Continuo socando forte, rugindo a cada vez que a pele machucada sangra mais um pouco e marca o couro branco. Inspiro fundo, socando o saco e gritando ao perceber que a mancha de sangue ficou maior.
- eu adoraria saber o que te deixou com tanta raiva assim, mas creio já saber o motivo. - fecho os olhos com força, escorando o braço esquerdo no saco de pancada ao virar o rosto para o lado.
Meu pai está parado na porta, os olhos que tanto reconheço quando me olho no espelho me encarando com um sorriso casto nós lábios.
- já fazia um tempo que eu não te via socando esse saco como se quisesse arrancar o couro dele com os punhos, me diga filho, isso tem haver com a ruiva ou com seu irmão ?
- e você se importa pai ? - dou um último soco antes de começar a tirar as faixas das mãos.
- pode achar o que quiser de mim Andy, mas nunca diga que eu não me importo com você.
Ah, ele só pode estar de brincadeira !
- ah, você se importa comigo ? Então estaria disposto a rasgar aquela merda de contrato e me deixar seguir com a porra da minha vida do jeito que eu quiser papai ?
O olha dele cai por um segundo, as mãos se enfiando dentro dos bolsos do roupão felpudo escuro. Largo as faixas sujas de sangue em cima da pequena mesa de vidro, alcançando meu celular e olhando a hora.
- sabe que eu não posso fazer isso Andrew, não quero que prejudique seu futuro por ser um adolescente imaturo que só pensa no amanhã. Eu estou visando o resto da sua vida filho, e sei que um dia você vai me agradecer por isso.
- agradecer pai ? Agradecer pelo que ? Por me enfiar dentro de um escritório e resolver coisas chatas como aonde iremos construir o próximo prédio ou para quem vender certo tanto de ações ? Por que não me poupa dessa vida de merda que você está escolhendo e me deixa em paz ?
- alguém tem que cuidar do que eu construí Andrew ! - ele diz mais alto, já perdendo a paciência. - não vou deixar qualquer um colocar as mãos naquilo que eu tanto trabalhei para ter.

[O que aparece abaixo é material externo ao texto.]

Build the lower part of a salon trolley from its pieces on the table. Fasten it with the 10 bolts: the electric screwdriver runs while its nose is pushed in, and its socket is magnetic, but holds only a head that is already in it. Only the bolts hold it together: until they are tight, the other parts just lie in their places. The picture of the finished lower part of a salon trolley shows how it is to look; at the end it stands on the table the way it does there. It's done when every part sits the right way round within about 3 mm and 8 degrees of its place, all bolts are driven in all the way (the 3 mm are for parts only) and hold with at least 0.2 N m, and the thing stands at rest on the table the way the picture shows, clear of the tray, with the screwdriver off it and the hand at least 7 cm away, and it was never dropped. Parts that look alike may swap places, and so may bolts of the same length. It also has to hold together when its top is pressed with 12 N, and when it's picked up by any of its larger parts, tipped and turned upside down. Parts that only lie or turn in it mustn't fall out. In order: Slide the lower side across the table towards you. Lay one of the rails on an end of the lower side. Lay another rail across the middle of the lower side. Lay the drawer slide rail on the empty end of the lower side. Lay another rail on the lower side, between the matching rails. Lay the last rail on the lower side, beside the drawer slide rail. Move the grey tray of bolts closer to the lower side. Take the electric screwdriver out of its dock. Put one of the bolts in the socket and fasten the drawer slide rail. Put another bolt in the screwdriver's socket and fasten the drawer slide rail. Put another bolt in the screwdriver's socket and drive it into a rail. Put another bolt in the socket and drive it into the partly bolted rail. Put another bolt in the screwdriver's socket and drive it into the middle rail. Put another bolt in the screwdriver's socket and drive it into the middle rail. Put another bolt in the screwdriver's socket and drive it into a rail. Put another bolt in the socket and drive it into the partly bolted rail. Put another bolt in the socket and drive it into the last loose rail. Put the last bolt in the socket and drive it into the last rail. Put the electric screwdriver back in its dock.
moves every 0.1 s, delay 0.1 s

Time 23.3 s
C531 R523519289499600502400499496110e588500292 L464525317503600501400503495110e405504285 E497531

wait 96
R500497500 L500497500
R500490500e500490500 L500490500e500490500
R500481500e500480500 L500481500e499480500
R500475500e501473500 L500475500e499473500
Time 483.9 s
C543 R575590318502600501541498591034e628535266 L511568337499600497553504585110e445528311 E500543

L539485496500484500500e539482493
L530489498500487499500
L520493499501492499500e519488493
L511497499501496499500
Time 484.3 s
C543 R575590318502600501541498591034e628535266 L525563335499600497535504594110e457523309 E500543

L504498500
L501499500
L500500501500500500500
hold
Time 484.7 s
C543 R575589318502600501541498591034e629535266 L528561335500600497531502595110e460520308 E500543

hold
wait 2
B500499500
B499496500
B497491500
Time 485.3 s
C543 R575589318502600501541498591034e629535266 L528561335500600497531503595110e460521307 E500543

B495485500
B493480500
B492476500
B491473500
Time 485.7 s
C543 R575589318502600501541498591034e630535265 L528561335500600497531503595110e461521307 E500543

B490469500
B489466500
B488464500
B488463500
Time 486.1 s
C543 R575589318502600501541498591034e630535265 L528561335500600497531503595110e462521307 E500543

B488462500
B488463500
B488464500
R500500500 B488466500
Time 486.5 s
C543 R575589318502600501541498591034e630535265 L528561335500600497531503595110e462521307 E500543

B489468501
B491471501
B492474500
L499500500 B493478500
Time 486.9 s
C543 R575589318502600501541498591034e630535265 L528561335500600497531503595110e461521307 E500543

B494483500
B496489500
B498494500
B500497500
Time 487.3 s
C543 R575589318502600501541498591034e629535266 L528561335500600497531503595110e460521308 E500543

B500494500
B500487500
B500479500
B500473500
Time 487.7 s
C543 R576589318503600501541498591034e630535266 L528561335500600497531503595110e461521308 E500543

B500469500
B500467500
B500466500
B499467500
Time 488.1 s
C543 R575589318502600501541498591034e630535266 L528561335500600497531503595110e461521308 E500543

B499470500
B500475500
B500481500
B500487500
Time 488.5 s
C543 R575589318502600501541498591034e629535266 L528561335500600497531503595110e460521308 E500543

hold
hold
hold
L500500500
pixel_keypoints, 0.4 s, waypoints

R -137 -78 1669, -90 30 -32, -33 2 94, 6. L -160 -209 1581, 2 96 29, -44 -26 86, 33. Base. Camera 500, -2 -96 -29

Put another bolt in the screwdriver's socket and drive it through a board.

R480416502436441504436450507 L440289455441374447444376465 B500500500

- você tem o Anthony, aproveita que ele está disposto a dar vida por isso e deixe nas mãos dele. Eu não me importo.
- eu tenho dois filhos, não um só Andrew. Ambos tem que tomar aquilo que lhes são de direito e isso inclui que você tem que assumir a sua parte na empresa e dirigir aquilo por no mínimo cinco anos, está no contrato.
Levo minhas mãos até meus cabelos e os puxo com raiva, me virando mais uma vez para socar o saco de box com toda a força disponível.
- contrato que você me fez assinar sem saber, você disse que era uma transferência do documento do carro para o meu nome. Você me enganou e faz questão de jogar isso na minha cara sempre que pode ! - digo possesso, o peito subindo e descendo rapidamente.
- não importa como eu fiz isso Andy, está feito. Não se esqueça de que ele foi registrado em cartório e eu posso te obrigar em juízo a cumprir o que está determinado ali.
- e ainda fala que se importa comigo, quanta hipocrisia pai.
- esse é o meu jeito de cuidar de você Andrew. - meu pai se vira, quase saindo mas antes de deixar a academia ele para e volta a me olhar.- cumpra o acordo e estará livre depois disso, deixarei tudo nas mãos de Anthony e você poderá fazer sua amada faculdade, cuidando de alguns assuntos da empresa por fora, é claro.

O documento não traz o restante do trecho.